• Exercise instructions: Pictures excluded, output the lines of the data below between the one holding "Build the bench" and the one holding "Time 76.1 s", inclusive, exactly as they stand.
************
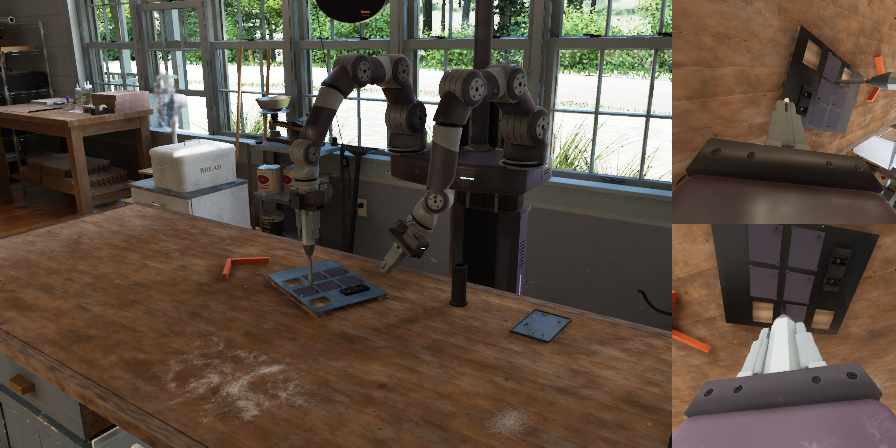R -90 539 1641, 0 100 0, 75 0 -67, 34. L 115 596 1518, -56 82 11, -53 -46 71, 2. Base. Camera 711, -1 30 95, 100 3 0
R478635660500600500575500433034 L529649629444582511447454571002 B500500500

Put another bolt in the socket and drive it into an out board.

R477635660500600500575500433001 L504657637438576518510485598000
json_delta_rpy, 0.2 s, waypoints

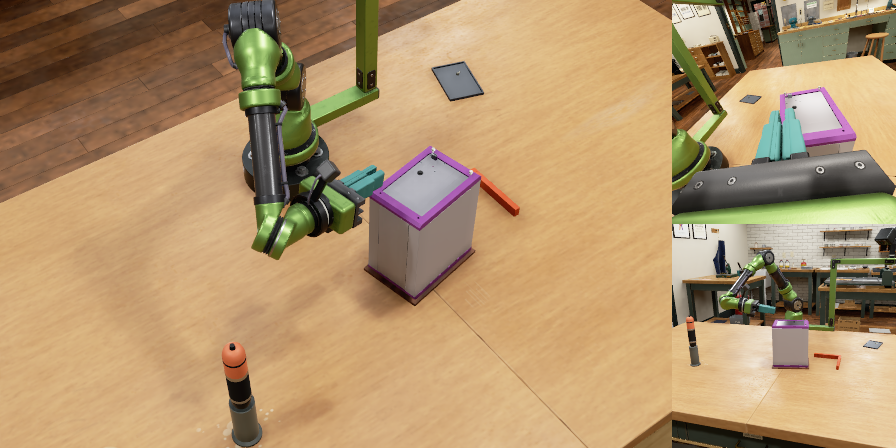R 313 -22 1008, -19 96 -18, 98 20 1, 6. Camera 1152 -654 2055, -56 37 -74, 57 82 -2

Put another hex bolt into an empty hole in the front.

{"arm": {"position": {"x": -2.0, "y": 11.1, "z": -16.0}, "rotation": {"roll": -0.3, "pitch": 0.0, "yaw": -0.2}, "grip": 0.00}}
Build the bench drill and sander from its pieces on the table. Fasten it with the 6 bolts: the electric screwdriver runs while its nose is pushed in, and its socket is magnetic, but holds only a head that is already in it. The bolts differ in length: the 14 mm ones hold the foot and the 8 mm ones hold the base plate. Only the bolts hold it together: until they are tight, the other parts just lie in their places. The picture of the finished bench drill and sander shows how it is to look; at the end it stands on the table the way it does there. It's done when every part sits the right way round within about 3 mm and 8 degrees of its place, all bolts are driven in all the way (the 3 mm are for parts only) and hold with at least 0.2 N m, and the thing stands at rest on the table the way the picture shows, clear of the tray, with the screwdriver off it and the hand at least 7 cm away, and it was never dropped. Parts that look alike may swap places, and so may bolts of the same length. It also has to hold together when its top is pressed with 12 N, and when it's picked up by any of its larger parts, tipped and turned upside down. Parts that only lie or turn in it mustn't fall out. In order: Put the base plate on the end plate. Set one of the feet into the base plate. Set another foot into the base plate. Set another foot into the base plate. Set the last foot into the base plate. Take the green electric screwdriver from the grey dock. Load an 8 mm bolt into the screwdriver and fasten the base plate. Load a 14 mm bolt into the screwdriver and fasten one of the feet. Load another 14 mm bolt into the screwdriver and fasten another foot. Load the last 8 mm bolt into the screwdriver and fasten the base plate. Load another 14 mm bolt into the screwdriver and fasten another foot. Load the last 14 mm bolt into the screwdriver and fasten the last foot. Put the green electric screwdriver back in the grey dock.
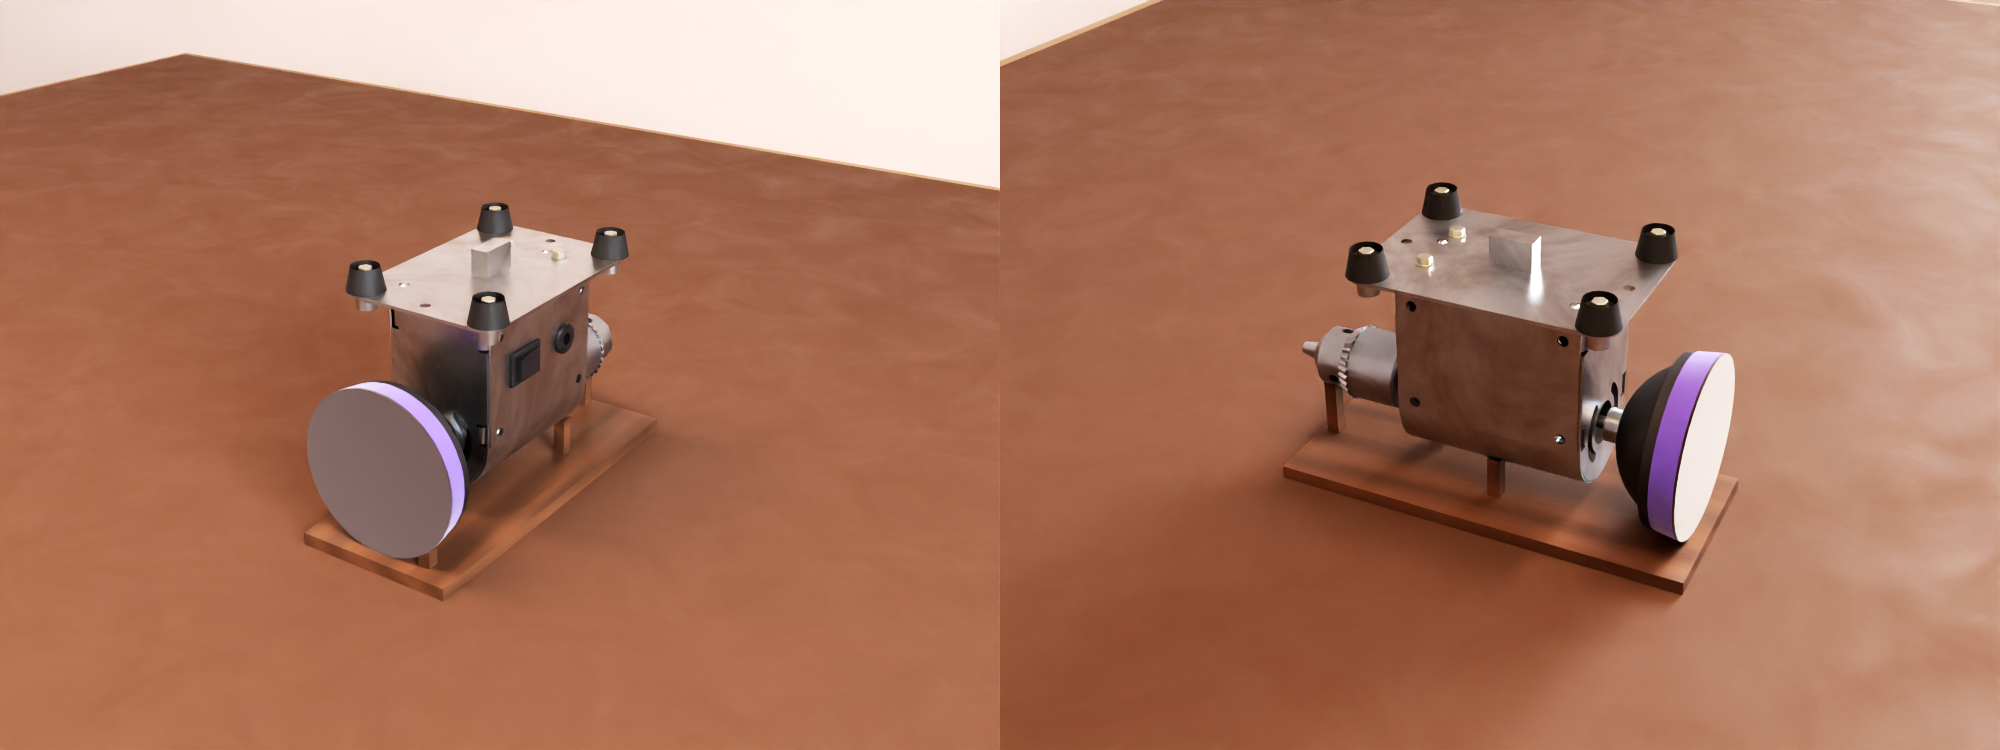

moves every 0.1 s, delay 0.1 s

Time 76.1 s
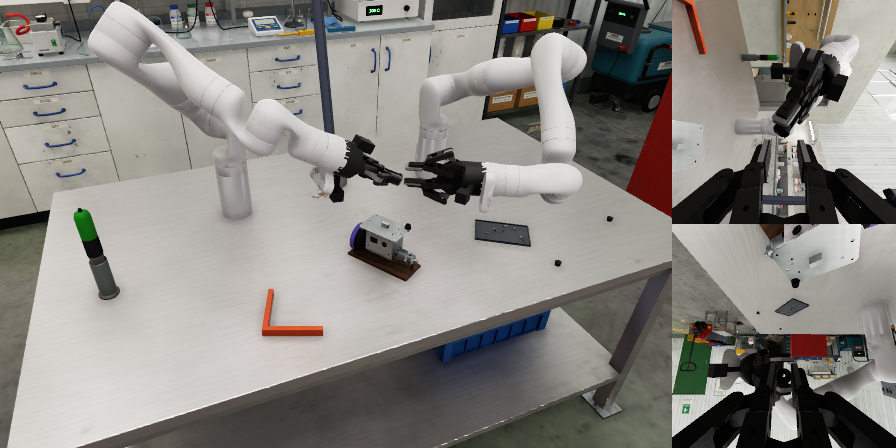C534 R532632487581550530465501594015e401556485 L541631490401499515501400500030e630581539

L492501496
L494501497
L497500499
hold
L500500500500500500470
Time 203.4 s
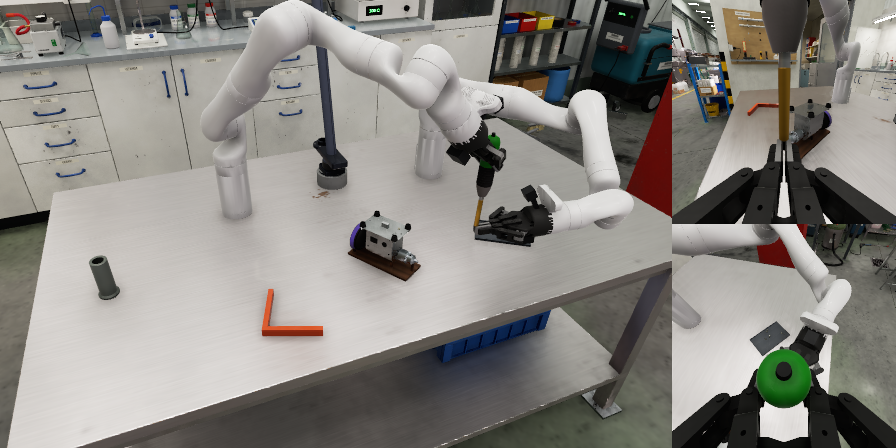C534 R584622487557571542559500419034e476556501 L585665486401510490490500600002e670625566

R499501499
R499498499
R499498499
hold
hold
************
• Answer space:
Build the bench drill and sander from its pieces on the table. Fasten it with the 6 bolts: the electric screwdriver runs while its nose is pushed in, and its socket is magnetic, but holds only a head that is already in it. The bolts differ in length: the 14 mm ones hold the foot and the 8 mm ones hold the base plate. Only the bolts hold it together: until they are tight, the other parts just lie in their places. The picture of the finished bench drill and sander shows how it is to look; at the end it stands on the table the way it does there. It's done when every part sits the right way round within about 3 mm and 8 degrees of its place, all bolts are driven in all the way (the 3 mm are for parts only) and hold with at least 0.2 N m, and the thing stands at rest on the table the way the picture shows, clear of the tray, with the screwdriver off it and the hand at least 7 cm away, and it was never dropped. Parts that look alike may swap places, and so may bolts of the same length. It also has to hold together when its top is pressed with 12 N, and when it's picked up by any of its larger parts, tipped and turned upside down. Parts that only lie or turn in it mustn't fall out. In order: Put the base plate on the end plate. Set one of the feet into the base plate. Set another foot into the base plate. Set another foot into the base plate. Set the last foot into the base plate. Take the green electric screwdriver from the grey dock. Load an 8 mm bolt into the screwdriver and fasten the base plate. Load a 14 mm bolt into the screwdriver and fasten one of the feet. Load another 14 mm bolt into the screwdriver and fasten another foot. Load the last 8 mm bolt into the screwdriver and fasten the base plate. Load another 14 mm bolt into the screwdriver and fasten another foot. Load the last 14 mm bolt into the screwdriver and fasten the last foot. Put the green electric screwdriver back in the grey dock.

moves every 0.1 s, delay 0.1 s

Time 76.1 s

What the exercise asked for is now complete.